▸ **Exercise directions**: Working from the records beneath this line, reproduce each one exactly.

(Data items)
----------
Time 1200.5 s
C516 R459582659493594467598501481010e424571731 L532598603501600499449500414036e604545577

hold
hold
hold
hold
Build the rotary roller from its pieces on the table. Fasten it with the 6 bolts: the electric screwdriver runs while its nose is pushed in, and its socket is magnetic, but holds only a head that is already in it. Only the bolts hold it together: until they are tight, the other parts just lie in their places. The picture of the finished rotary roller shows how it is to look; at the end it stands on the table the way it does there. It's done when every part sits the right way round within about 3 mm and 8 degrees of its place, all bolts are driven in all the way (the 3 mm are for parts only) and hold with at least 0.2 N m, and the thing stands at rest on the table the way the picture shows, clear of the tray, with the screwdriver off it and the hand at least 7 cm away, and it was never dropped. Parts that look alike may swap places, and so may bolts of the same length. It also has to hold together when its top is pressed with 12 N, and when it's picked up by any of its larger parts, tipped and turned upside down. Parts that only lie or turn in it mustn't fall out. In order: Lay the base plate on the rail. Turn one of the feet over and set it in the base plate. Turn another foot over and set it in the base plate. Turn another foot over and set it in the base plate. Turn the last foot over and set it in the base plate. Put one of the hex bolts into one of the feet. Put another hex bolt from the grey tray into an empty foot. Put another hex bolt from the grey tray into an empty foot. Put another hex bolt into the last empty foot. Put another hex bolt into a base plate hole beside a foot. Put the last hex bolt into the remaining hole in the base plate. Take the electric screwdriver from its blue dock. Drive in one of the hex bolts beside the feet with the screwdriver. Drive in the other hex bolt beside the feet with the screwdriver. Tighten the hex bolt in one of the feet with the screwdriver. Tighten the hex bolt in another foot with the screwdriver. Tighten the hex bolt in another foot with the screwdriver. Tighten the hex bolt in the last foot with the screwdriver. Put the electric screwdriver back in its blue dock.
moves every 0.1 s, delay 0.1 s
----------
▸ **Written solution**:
Time 1200.5 s
C516 R459582659493594467598501481010e424571731 L532598603501600499449500414036e604545577

hold
hold
hold
hold
Build the rotary roller from its pieces on the table. Fasten it with the 6 bolts: the electric screwdriver runs while its nose is pushed in, and its socket is magnetic, but holds only a head that is already in it. Only the bolts hold it together: until they are tight, the other parts just lie in their places. The picture of the finished rotary roller shows how it is to look; at the end it stands on the table the way it does there. It's done when every part sits the right way round within about 3 mm and 8 degrees of its place, all bolts are driven in all the way (the 3 mm are for parts only) and hold with at least 0.2 N m, and the thing stands at rest on the table the way the picture shows, clear of the tray, with the screwdriver off it and the hand at least 7 cm away, and it was never dropped. Parts that look alike may swap places, and so may bolts of the same length. It also has to hold together when its top is pressed with 12 N, and when it's picked up by any of its larger parts, tipped and turned upside down. Parts that only lie or turn in it mustn't fall out. In order: Lay the base plate on the rail. Turn one of the feet over and set it in the base plate. Turn another foot over and set it in the base plate. Turn another foot over and set it in the base plate. Turn the last foot over and set it in the base plate. Put one of the hex bolts into one of the feet. Put another hex bolt from the grey tray into an empty foot. Put another hex bolt from the grey tray into an empty foot. Put another hex bolt into the last empty foot. Put another hex bolt into a base plate hole beside a foot. Put the last hex bolt into the remaining hole in the base plate. Take the electric screwdriver from its blue dock. Drive in one of the hex bolts beside the feet with the screwdriver. Drive in the other hex bolt beside the feet with the screwdriver. Tighten the hex bolt in one of the feet with the screwdriver. Tighten the hex bolt in another foot with the screwdriver. Tighten the hex bolt in another foot with the screwdriver. Tighten the hex bolt in the last foot with the screwdriver. Put the electric screwdriver back in its blue dock.
moves every 0.1 s, delay 0.1 s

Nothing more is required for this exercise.